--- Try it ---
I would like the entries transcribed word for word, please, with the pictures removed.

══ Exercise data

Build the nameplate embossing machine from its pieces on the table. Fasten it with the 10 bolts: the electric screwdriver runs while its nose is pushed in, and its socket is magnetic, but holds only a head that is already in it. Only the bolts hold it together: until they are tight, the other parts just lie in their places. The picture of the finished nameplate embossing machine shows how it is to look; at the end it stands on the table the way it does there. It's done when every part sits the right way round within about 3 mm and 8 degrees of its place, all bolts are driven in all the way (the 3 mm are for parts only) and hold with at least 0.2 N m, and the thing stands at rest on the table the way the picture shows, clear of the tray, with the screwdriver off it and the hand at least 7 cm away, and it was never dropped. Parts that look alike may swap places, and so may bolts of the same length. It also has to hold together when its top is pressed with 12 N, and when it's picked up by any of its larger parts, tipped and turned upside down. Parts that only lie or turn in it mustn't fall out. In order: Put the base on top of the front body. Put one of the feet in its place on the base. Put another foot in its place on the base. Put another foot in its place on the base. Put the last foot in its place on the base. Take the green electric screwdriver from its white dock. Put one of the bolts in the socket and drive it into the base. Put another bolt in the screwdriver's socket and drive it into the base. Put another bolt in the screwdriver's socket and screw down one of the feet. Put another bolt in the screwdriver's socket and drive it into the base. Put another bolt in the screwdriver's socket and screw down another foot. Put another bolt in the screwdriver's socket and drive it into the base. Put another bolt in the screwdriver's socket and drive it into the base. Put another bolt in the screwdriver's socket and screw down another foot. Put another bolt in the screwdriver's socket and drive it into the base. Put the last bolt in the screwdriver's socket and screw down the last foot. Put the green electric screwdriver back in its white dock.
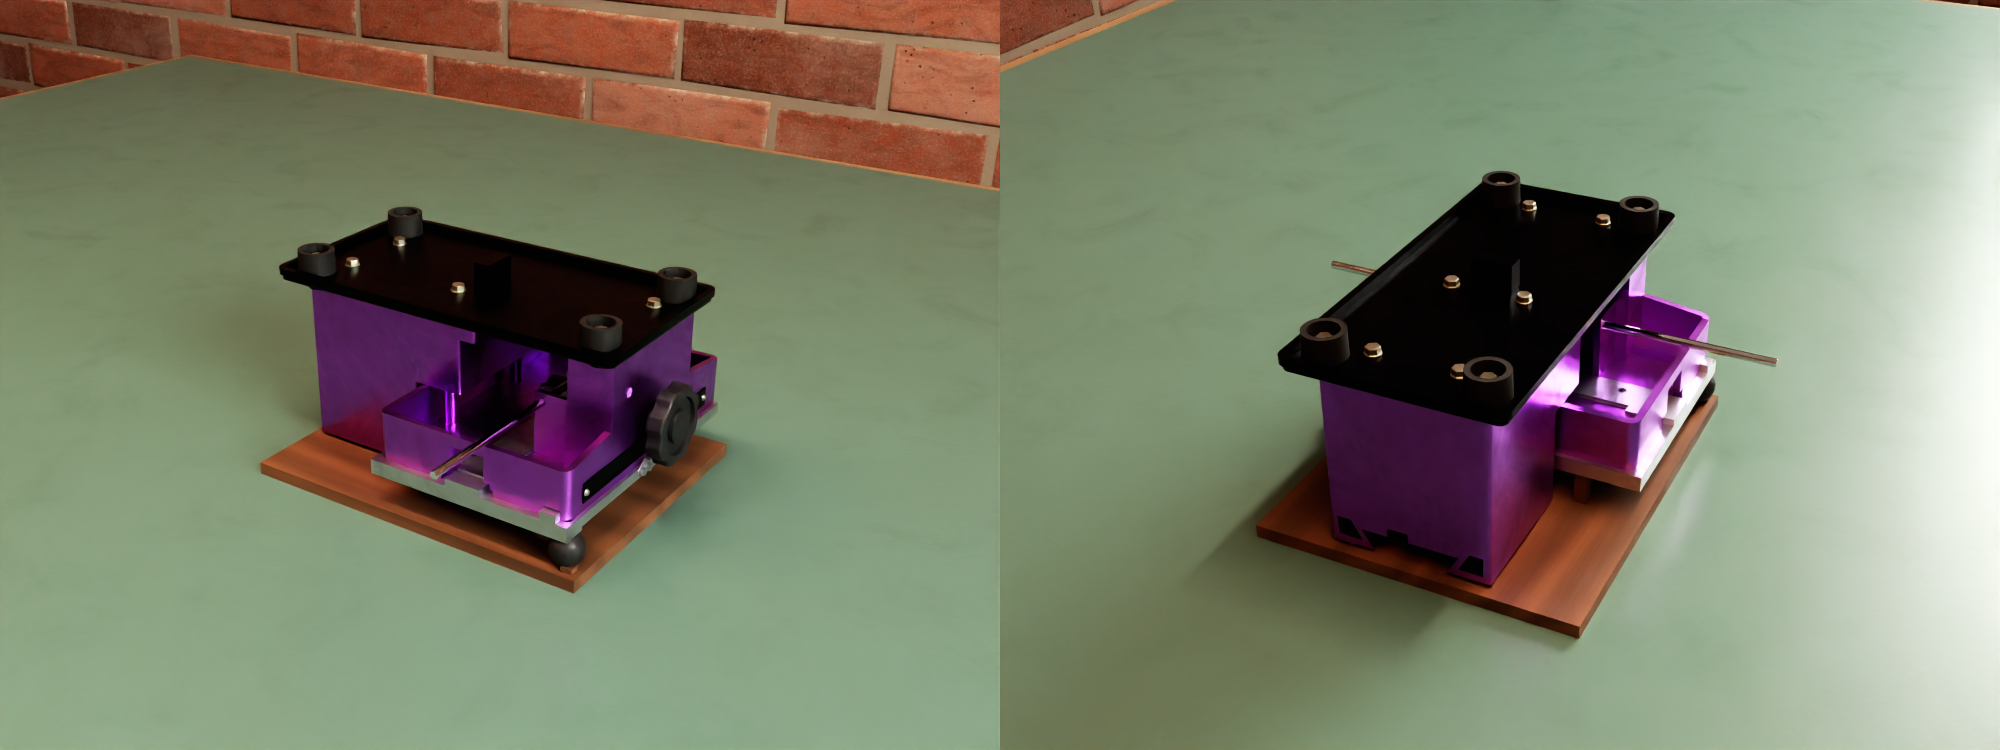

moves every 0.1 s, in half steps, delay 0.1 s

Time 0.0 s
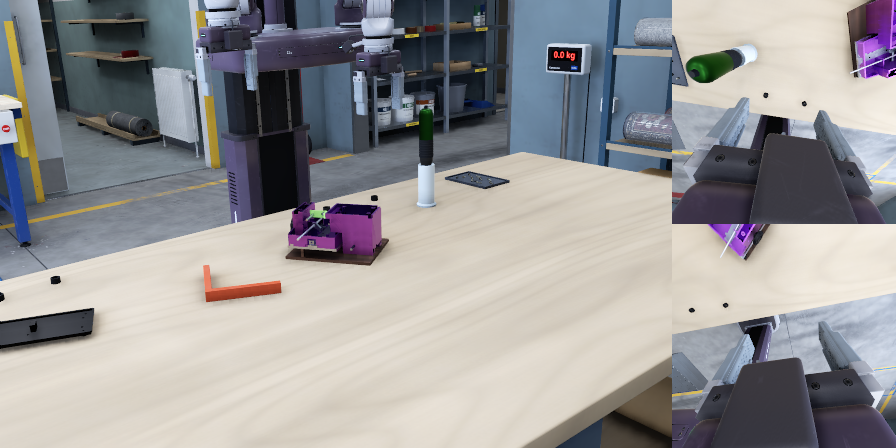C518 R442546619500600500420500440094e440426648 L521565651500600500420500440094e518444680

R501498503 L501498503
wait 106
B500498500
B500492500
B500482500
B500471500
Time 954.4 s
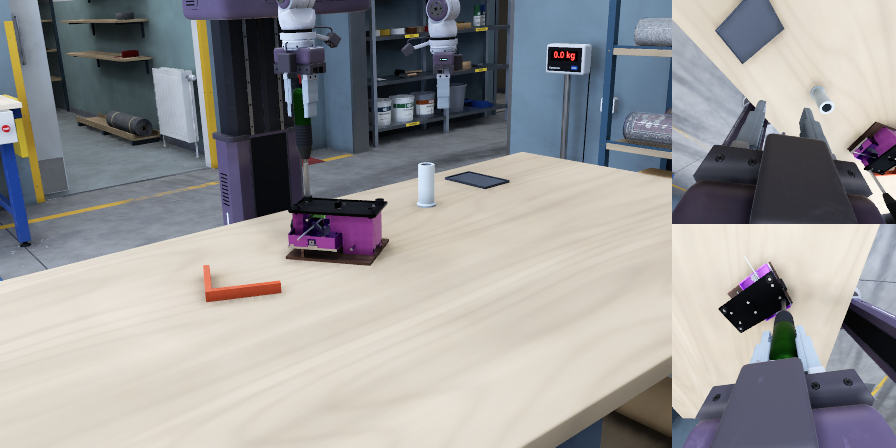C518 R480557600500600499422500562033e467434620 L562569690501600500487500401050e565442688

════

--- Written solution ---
Build the nameplate embossing machine from its pieces on the table. Fasten it with the 10 bolts: the electric screwdriver runs while its nose is pushed in, and its socket is magnetic, but holds only a head that is already in it. Only the bolts hold it together: until they are tight, the other parts just lie in their places. The picture of the finished nameplate embossing machine shows how it is to look; at the end it stands on the table the way it does there. It's done when every part sits the right way round within about 3 mm and 8 degrees of its place, all bolts are driven in all the way (the 3 mm are for parts only) and hold with at least 0.2 N m, and the thing stands at rest on the table the way the picture shows, clear of the tray, with the screwdriver off it and the hand at least 7 cm away, and it was never dropped. Parts that look alike may swap places, and so may bolts of the same length. It also has to hold together when its top is pressed with 12 N, and when it's picked up by any of its larger parts, tipped and turned upside down. Parts that only lie or turn in it mustn't fall out. In order: Put the base on top of the front body. Put one of the feet in its place on the base. Put another foot in its place on the base. Put another foot in its place on the base. Put the last foot in its place on the base. Take the green electric screwdriver from its white dock. Put one of the bolts in the socket and drive it into the base. Put another bolt in the screwdriver's socket and drive it into the base. Put another bolt in the screwdriver's socket and screw down one of the feet. Put another bolt in the screwdriver's socket and drive it into the base. Put another bolt in the screwdriver's socket and screw down another foot. Put another bolt in the screwdriver's socket and drive it into the base. Put another bolt in the screwdriver's socket and drive it into the base. Put another bolt in the screwdriver's socket and screw down another foot. Put another bolt in the screwdriver's socket and drive it into the base. Put the last bolt in the screwdriver's socket and screw down the last foot. Put the green electric screwdriver back in its white dock.

moves every 0.1 s, in half steps, delay 0.1 s

Time 0.0 s
C518 R442546619500600500420500440094e440426648 L521565651500600500420500440094e518444680

R501498503 L501498503
wait 106
B500498500
B500492500
B500482500
B500471500
Time 954.4 s
C518 R480557600500600499422500562033e467434620 L562569690501600500487500401050e565442688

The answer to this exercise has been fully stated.